2

I have a config from Cisco ASA and I need to write a Python RegEx to capture everything that is in the object-groups and group them for further processing.

For example:

object-group network FTP
 description FTP Access
 network-object host BCD1
 network-object host BCD2
object-group network NTP
 description NTP Access
 network-object host ABC1
 network-object host ABC2
 network-object host ABC3
object-group service sample_service tcp
 description Ports 1 2 3
 port-object range 80 81
 port-object eq pop3
 port-object eq imap4
 port-object range 443 444
object-group service 8080 tcp
 description Servers

The end result should be something like this:

Group 1: object-group network FTP
          description FTP Access
          network-object host BCD1
          network-object host BCD2

Group 2:  object-group network NTP
          description NTP Access
          network-object host ABC1
          network-object host ABC2
etc.

As I said I am very bad at this, but I tried to come up with something but the result was horrible

(object-group\s[^!]*)object or (object-group[^!]*)

Both of them failed.

Remi Guan
  • 21,506
  • 17
  • 64
  • 87
gh0st
  • 402
  • 5
  • 13

2 Answers2

2

You can use this regex written with the unroll-the-loop technique in mind:

\bobject-group\b\S*(?:\s+(?!object-group\b)\S*)*

See regex demo. It is basically the same as (?s)object-group(?:(?!\bobject-group\b).)*, or (?s)object-group.*?(?=\bobject-group\b|$), but is more efficient.

Explanation:

  • \bobject-group\b - literal sequence of characters object-group (a whole word due to \b word boundaries)
  • \S* - zero or more non-whitespace symbols
  • (?:\s+(?!object-group\b)\S*)* - zero or more sequences of...
    • \s+(?!object-group\b) - 1 or more whitespace symbols that are not followed with object-group whole word
    • \S* - zero or more non-whitespace symbols.

Python code:

import re
p = re.compile(r'\bobject-group\b\S*(?:\s+(?!object-group\b)\S*)*')
test_str = "object-group network FTP\n description FTP Access\n network-object host BCD1\n network-object host BCD2\nobject-group network NTP\n description NTP Access\n network-object host ABC1\n network-object host ABC2\n network-object host ABC3\nobject-group service sample_service tcp\n description Ports 1 2 3\n port-object range 80 81\n port-object eq pop3\n port-object eq imap4\n port-object range 443 444\nobject-group service 8080 tcp\n description Servers"
print(re.findall(p, test_str))
Wiktor Stribiżew
  • 607,720
  • 39
  • 448
  • 563
  • Thank you very much stribizhev! The regex works! One quick question it is not a big deal I already found a work around, but if you can help me will be awesome. After group-objects comes access-list configuration and your regex captures them as well. Is there a way to exclude them from the match. My hole goal is to open the running config and do regex on it without chopping it to pieces. – gh0st Jan 15 '16 at 10:46
  • I believe all you need is to add that string as an alternative: [`\bobject-group\b\S*(?:\s+(?!(?:access-list|object-group)\b)\S*)*`](https://regex101.com/r/hG3oG5/4). – Wiktor Stribiżew Jan 15 '16 at 10:49
1

You don't need a complicated, difficult to understand, regex to do this. Simply iterate over the file breaking on lines that begin with object-group and build up a dictionary of lists.

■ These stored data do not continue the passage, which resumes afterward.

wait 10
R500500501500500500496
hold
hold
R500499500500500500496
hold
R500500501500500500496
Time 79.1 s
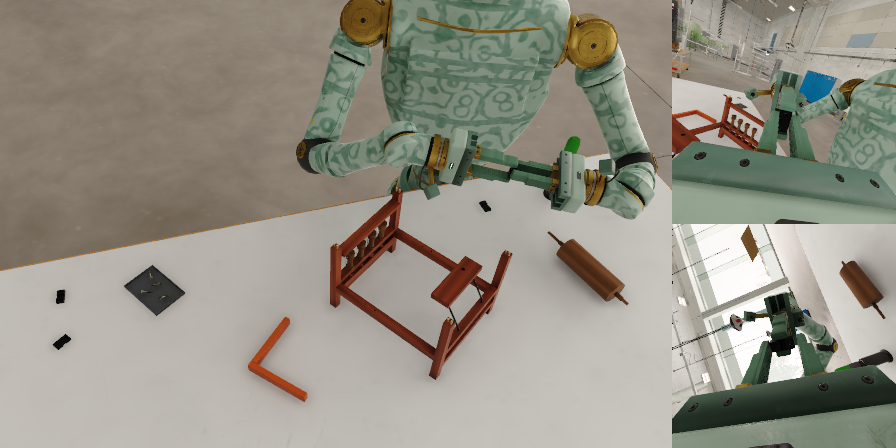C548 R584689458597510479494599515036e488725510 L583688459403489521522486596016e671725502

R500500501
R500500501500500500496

You can do it with itertools.groupby() or a defaultdict of list. I prefer the latter which will give you a dictionary useful for further processing:

from collections import defaultdict

object_groups = defaultdict(list)
key = 0
with open('cisco.cfg') as f:
    for line in f:
        if line.startswith('object-group'):
            key += 1
        object_groups[key].append(line.strip())

from pprint import pprint
pprint(object_groups.items())

Assuming your sample input, the output would be:

[(1,
  ['object-group network FTP',
   'description FTP Access',
   'network-object host BCD1',
   'network-object host BCD2']),
 (2,
  ['object-group network NTP',
   'description NTP Access',
   'network-object host ABC1',
   'network-object host ABC2',
   'network-object host ABC3']),
 (3,
  ['object-group service sample_service tcp',
   'description Ports 1 2 3',
   'port-object range 80 81',
   'port-object eq pop3',
   'port-object eq imap4',
   'port-object range 443 444']),
 (4, ['object-group service 8080 tcp', 'description Servers'])]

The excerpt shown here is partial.